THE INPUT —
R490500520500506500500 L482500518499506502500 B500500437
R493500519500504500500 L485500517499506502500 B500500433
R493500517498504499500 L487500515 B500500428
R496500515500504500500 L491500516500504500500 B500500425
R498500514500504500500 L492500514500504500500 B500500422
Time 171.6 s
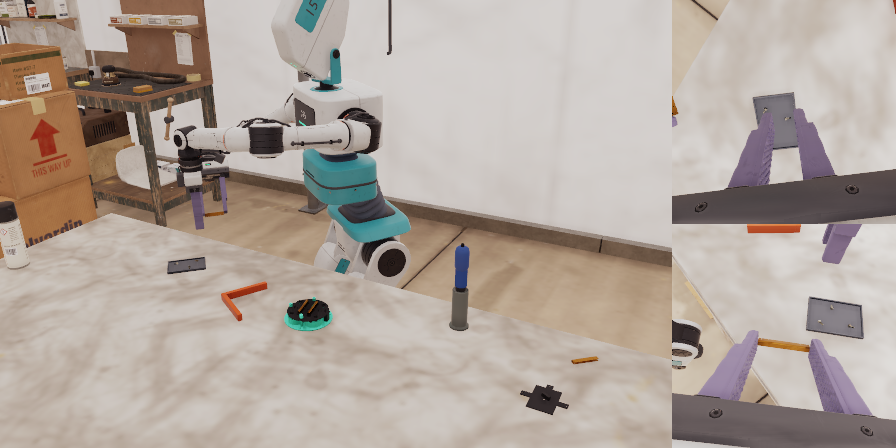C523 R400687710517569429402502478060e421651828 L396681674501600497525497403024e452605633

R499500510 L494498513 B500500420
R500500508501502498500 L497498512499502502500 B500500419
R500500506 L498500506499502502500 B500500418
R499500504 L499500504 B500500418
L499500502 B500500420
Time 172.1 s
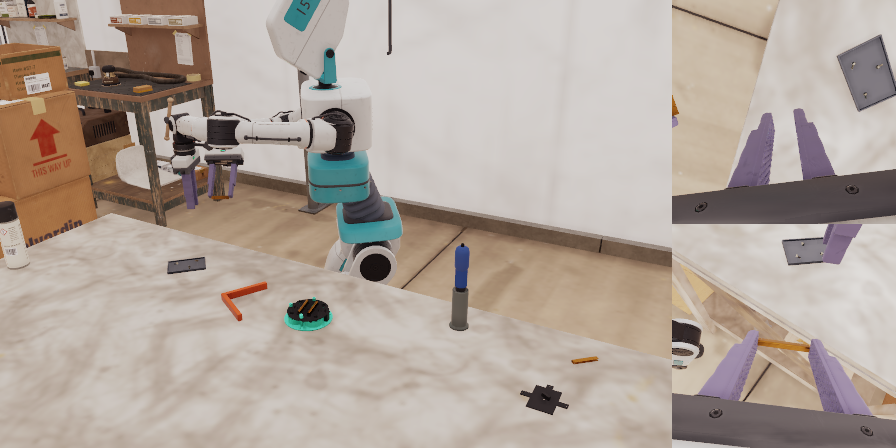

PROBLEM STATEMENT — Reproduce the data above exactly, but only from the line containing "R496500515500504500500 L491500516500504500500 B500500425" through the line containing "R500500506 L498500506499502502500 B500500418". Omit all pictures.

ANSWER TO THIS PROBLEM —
R496500515500504500500 L491500516500504500500 B500500425
R498500514500504500500 L492500514500504500500 B500500422
Time 171.6 s
C523 R400687710517569429402502478060e421651828 L396681674501600497525497403024e452605633

R499500510 L494498513 B500500420
R500500508501502498500 L497498512499502502500 B500500419
R500500506 L498500506499502502500 B500500418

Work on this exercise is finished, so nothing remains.